Viens faire un tour dans ma ZUP

Comme vous le savez peut-être j’enseigne dans une ZUP. L’urbanisme, a les mêmes méthodes que l’Éducation Nationale, elle cache la misère dans des sigles. Une ZUP c’est une Zone d’urbanisation prioritaire. Pour faire face à l’arrivée d’une nouvelle population, généralement d’origine étrangère, les villes ont eu l’idée de construire des logements très vite pour caser tout le monde. C’est ce qui a donné lieu à des barres d’immeubles qui s’étendent aussi bien à l’horizontal qu’à la verticale. Et comme la mixité sociale n’est pas très election-friendly , on ne les a pas mélangé au reste de la ville, on les a laissé en bordure.

Oui, c’est un ghetto.

Quand on sort de l’autoroute, qu’on roule un peu et qu’on entre dans la ZUP: on le sait. Pas besoin d’un panneau « Bienvenue » pour réaliser qu’on a changé de monde.Les immeubles vous happent et, il faut bien l’avouer, la population aussi.

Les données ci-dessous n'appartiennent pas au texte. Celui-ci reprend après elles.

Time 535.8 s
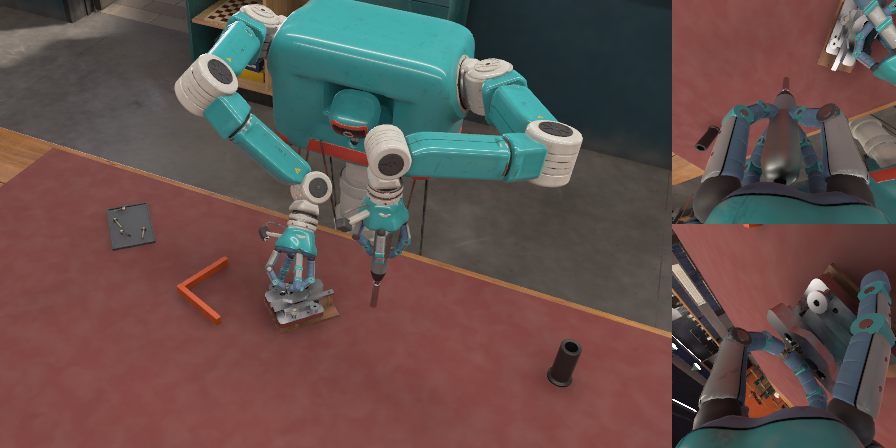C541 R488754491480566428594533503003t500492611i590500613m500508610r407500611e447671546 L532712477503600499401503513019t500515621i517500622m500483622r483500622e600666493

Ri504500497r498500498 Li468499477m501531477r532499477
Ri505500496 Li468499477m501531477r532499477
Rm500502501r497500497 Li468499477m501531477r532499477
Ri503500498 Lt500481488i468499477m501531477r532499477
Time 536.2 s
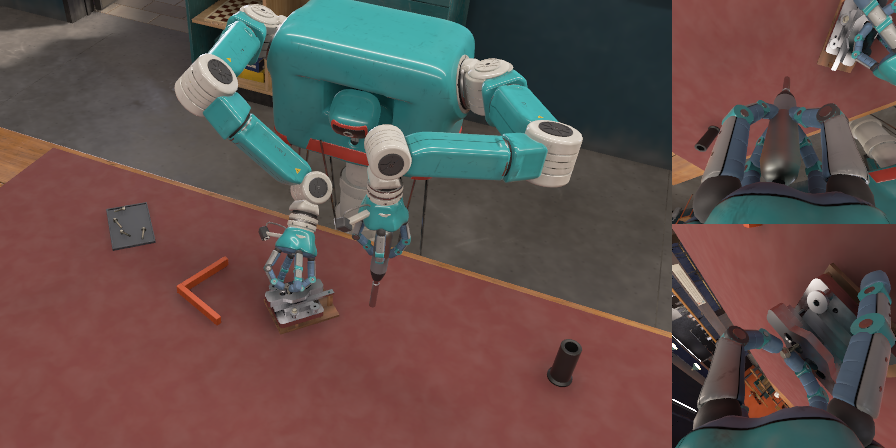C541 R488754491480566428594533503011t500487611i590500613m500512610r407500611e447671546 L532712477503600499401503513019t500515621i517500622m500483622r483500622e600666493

Le mercredi, c’est jour de marché. La grande place qui fait face au Centre Commercial est bondée. C’est hyper vivant, les gens sortent de tous les côtés : les mères et les enfants parfois un à chaque bras et une poussette en plus, les personnes âgées, les adolescents qui trainent avant d’aller en cours… On dirait que personne ne raterait ça, c’est immense.L’atmosphère y a l’air chaleureuse. Les gens se connaissent, ils se parlent. Quand je pense que dans mon immeuble certains préfèrent descendre cinq étages à pieds pour ne pas prendre l’ascenseur avec un voisin.

Moi, qui ai été élevée dans une famille orientale où la maison était sans cesse pleine, j’ai toujours été triste de voir comment les gens pouvaient vivre reclus, enfermé chez soi, sans voir personne.

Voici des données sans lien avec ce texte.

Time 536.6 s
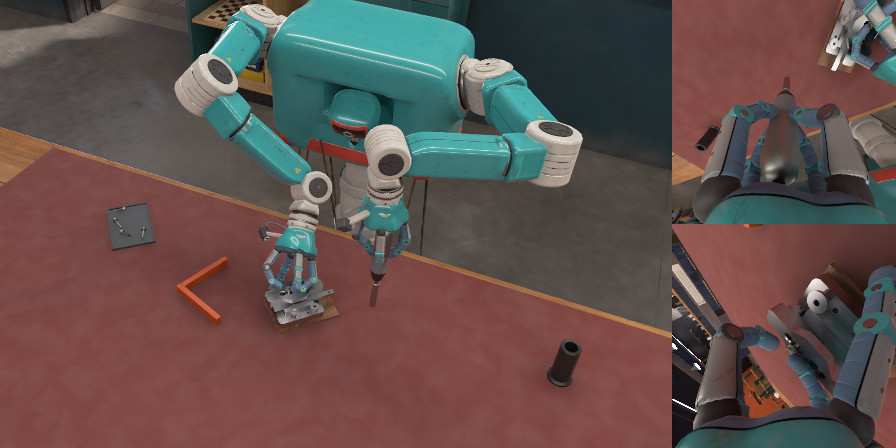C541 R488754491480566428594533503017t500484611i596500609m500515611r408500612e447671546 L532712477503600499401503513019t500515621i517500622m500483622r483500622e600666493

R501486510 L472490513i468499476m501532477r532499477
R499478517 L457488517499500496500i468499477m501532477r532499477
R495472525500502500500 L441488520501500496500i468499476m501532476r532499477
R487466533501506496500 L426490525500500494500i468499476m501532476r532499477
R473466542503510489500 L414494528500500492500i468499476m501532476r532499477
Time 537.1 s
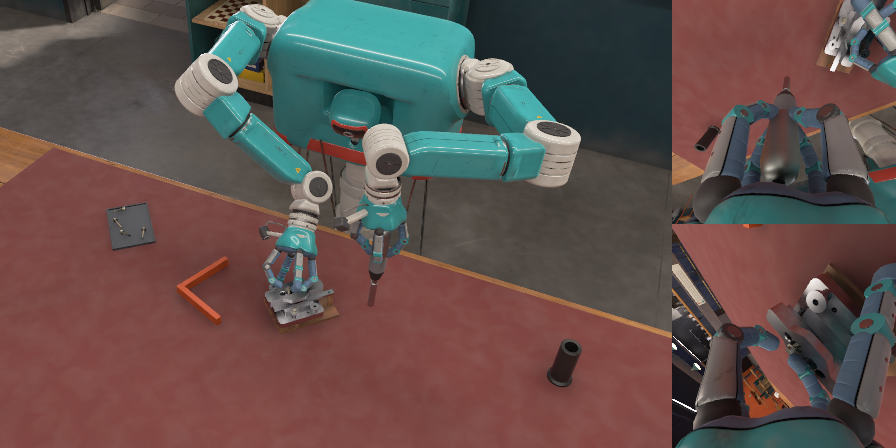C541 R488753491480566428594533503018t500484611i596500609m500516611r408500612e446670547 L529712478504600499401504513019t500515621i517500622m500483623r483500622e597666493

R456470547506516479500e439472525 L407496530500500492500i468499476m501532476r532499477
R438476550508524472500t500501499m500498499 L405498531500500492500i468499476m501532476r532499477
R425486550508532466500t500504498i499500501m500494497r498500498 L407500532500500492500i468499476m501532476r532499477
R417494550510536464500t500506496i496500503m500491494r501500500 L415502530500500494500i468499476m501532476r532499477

Mes élèves c’est pareil, ils se connaissent. Ahmed connaît Driss parce que sa mère connaît la cousine de la tata de Dounia et que du coup le vendredi soir parfois ils les accompagnent je ne sais où. Ils vivent peut-être les uns sur les autres mais ils ont tissé des liens, ils vivent avec l’autre et non pas sans. Ce n’est pas eux qui ont décidé de vivre en marge, c’est la société qui les a écarté. Alors ils ont pris l’habitude de ne pas se mélanger et finalement préfèrent rester dans la ZUP quitte à en barrer l’entrée.

Je suis dans ma voiture en attendant d’avancer et comme c’est toujours bouché le midi les jours de marché, je regarde par la fenêtre.

Il y a un vieux monsieur moustachu, avec un petit bonnet sur la tête, vous savez ceux qui épousent bien la forme du crâne, tout rond et qui s’arrêtent juste aux oreilles. Il ressemble à mon grand père. A son bras droit, il a un sac rempli de courses et un sourire magnifique. Je pense que c’est parce que sous le bras gauche il a un grand tapis roulé et il a l’air fier de l’avoir déniché celui-là. Dans ma voiture, passe une pub pour le nouveau hors série de Télérama. Le fond sonore est une musique de chambre qui se veut jazz et sur laquelle parle un homme avec un accent intellectuel forcé.

Quand je rentre dans ma voiture et que j’allume France Inter, je n’ai pas quitté le parking du collège que j’ai déjà quitté la ZUP.

Cette impression qu’on ne vit pas dans le même monde est désarmante et omniprésente.